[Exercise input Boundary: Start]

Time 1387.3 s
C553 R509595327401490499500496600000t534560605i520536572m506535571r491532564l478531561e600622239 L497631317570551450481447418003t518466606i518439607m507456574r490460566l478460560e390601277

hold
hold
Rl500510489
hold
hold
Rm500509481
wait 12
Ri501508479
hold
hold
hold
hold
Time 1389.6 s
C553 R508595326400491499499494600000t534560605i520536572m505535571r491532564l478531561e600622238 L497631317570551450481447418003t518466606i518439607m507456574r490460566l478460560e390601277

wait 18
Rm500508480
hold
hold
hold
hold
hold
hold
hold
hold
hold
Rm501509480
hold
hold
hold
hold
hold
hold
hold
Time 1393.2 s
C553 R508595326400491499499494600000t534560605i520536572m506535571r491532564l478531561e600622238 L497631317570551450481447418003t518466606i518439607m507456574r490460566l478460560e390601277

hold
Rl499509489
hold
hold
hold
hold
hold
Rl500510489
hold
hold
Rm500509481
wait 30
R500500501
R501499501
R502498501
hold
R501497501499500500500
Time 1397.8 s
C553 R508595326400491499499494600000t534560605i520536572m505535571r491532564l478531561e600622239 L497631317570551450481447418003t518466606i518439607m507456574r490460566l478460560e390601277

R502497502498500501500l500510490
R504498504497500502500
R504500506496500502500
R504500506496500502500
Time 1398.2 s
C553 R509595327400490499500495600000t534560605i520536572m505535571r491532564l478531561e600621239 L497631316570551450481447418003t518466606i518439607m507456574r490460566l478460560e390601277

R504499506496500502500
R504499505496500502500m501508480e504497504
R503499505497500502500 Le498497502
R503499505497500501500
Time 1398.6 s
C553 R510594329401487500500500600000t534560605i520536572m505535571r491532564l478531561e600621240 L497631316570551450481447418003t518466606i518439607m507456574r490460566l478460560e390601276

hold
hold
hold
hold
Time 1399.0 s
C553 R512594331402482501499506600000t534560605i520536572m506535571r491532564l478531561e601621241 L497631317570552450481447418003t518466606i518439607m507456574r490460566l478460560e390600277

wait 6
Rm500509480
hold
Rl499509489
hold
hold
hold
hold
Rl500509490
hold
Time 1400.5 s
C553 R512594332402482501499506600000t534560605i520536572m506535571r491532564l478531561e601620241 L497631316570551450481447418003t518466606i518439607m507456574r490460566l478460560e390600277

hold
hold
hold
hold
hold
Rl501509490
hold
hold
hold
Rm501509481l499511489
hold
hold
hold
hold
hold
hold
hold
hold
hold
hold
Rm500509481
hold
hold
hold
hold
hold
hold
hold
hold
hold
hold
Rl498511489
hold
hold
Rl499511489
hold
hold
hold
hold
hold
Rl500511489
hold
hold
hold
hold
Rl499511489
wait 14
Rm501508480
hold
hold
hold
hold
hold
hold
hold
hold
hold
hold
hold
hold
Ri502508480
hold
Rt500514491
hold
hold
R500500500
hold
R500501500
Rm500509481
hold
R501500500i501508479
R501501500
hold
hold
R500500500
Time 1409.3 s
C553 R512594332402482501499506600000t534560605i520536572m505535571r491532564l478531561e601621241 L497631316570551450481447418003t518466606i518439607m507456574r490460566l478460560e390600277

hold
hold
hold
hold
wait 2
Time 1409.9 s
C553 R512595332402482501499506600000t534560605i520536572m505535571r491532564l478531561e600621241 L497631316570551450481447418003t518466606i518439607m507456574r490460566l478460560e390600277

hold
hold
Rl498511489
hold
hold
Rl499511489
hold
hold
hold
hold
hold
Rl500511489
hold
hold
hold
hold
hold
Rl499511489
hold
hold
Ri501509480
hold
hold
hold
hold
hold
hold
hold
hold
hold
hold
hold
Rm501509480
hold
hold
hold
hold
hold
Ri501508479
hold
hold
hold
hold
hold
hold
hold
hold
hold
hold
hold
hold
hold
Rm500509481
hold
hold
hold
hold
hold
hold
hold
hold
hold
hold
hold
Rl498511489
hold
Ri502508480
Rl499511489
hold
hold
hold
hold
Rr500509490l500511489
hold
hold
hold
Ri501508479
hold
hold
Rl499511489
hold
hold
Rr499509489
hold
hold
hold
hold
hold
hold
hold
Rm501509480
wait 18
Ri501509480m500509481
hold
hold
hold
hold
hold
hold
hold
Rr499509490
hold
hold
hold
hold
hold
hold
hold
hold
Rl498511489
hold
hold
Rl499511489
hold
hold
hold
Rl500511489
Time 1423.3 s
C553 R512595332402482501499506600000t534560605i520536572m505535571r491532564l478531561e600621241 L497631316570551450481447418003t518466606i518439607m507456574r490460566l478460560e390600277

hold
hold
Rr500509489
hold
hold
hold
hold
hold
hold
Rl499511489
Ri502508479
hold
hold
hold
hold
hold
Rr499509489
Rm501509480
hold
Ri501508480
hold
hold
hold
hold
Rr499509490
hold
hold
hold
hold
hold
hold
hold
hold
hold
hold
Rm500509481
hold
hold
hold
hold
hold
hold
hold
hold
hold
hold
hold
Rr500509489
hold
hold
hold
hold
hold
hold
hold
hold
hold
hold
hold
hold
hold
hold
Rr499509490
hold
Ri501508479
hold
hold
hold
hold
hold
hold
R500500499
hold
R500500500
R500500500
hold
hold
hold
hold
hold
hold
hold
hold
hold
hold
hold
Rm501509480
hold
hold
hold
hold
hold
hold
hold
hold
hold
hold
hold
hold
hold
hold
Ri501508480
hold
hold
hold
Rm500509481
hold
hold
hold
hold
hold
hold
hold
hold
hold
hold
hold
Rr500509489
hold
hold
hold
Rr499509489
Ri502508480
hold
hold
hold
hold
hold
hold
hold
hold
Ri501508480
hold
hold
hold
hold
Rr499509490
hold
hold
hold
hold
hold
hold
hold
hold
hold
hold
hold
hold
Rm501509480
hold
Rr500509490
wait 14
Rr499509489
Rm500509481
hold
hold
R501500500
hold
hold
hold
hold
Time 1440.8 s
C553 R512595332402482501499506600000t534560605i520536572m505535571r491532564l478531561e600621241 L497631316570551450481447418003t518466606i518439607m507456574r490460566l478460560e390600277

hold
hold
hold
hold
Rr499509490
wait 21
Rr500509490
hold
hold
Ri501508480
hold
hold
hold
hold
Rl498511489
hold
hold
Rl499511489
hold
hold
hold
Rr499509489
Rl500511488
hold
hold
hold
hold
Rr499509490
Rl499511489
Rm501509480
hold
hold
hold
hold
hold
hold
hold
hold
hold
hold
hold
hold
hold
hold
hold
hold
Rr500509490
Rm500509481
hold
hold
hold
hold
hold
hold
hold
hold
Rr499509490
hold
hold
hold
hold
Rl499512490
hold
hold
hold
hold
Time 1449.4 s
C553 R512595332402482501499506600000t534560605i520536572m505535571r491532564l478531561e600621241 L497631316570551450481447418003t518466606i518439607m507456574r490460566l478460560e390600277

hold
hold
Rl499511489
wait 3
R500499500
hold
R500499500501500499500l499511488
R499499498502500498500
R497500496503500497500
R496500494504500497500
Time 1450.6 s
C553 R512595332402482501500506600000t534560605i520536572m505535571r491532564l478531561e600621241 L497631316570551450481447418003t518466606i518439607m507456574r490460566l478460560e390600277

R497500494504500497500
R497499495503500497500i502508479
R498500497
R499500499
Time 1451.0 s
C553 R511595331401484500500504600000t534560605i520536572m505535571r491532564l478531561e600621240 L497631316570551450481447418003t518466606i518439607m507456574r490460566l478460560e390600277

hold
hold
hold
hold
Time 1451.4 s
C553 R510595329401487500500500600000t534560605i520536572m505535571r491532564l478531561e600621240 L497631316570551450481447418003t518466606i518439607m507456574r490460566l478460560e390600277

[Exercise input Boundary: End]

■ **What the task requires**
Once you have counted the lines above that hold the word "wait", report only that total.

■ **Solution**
10